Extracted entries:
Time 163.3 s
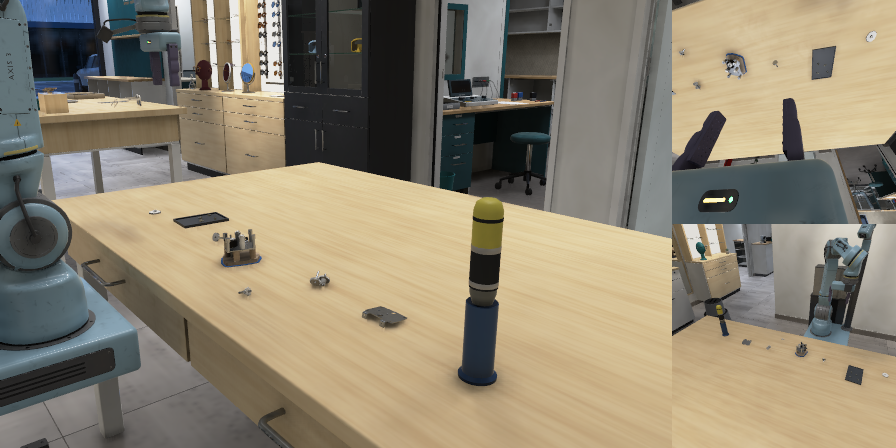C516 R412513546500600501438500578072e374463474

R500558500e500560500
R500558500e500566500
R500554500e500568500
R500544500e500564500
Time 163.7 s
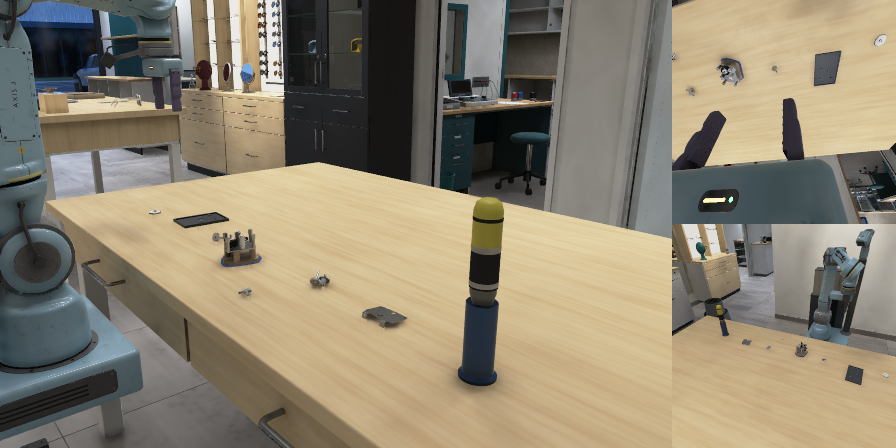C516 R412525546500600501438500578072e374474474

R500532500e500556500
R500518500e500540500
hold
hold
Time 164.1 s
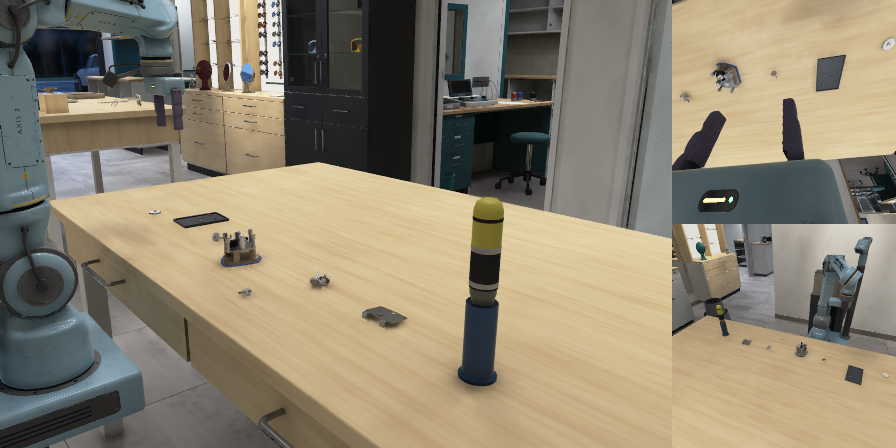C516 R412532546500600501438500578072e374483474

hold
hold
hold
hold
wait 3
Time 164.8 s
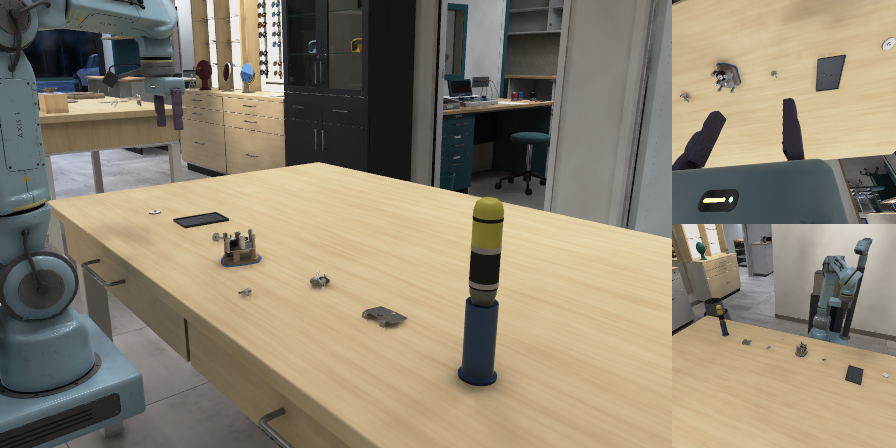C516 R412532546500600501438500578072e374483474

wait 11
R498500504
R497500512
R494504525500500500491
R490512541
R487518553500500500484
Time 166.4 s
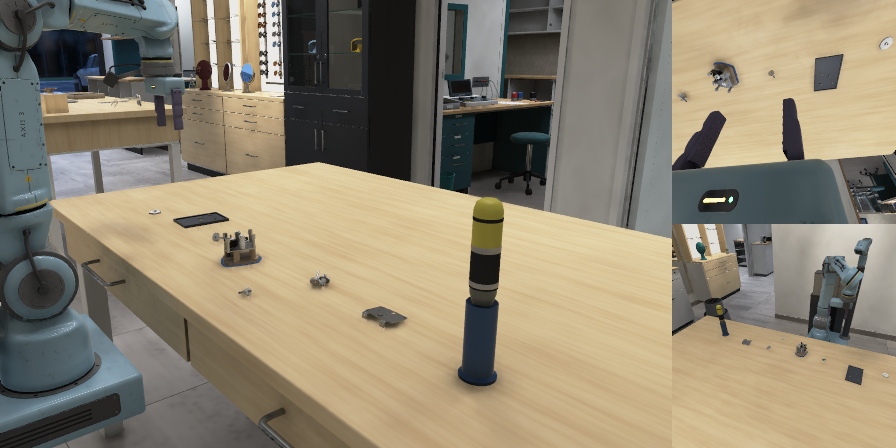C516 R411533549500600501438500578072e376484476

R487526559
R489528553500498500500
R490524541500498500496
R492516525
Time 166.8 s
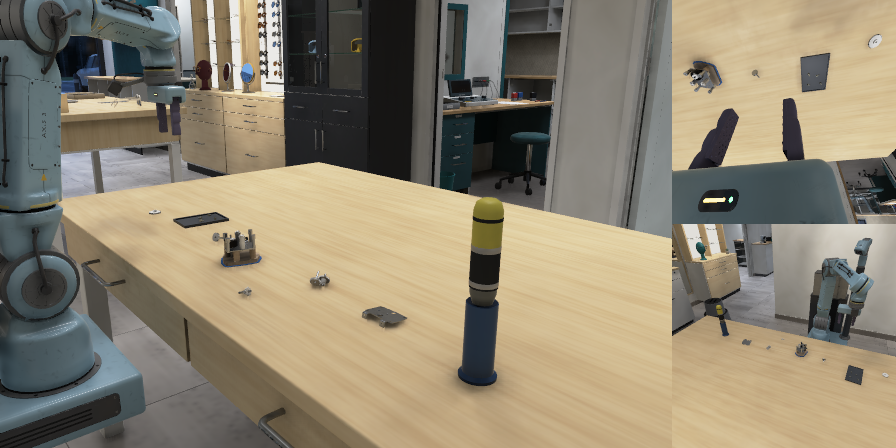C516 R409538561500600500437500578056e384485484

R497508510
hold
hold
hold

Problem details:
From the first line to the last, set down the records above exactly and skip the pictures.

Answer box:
Time 163.3 s
C516 R412513546500600501438500578072e374463474

R500558500e500560500
R500558500e500566500
R500554500e500568500
R500544500e500564500
Time 163.7 s
C516 R412525546500600501438500578072e374474474

R500532500e500556500
R500518500e500540500
hold
hold
Time 164.1 s
C516 R412532546500600501438500578072e374483474

hold
hold
hold
hold
wait 3
Time 164.8 s
C516 R412532546500600501438500578072e374483474

wait 11
R498500504
R497500512
R494504525500500500491
R490512541
R487518553500500500484
Time 166.4 s
C516 R411533549500600501438500578072e376484476

R487526559
R489528553500498500500
R490524541500498500496
R492516525
Time 166.8 s
C516 R409538561500600500437500578056e384485484

R497508510
hold
hold
hold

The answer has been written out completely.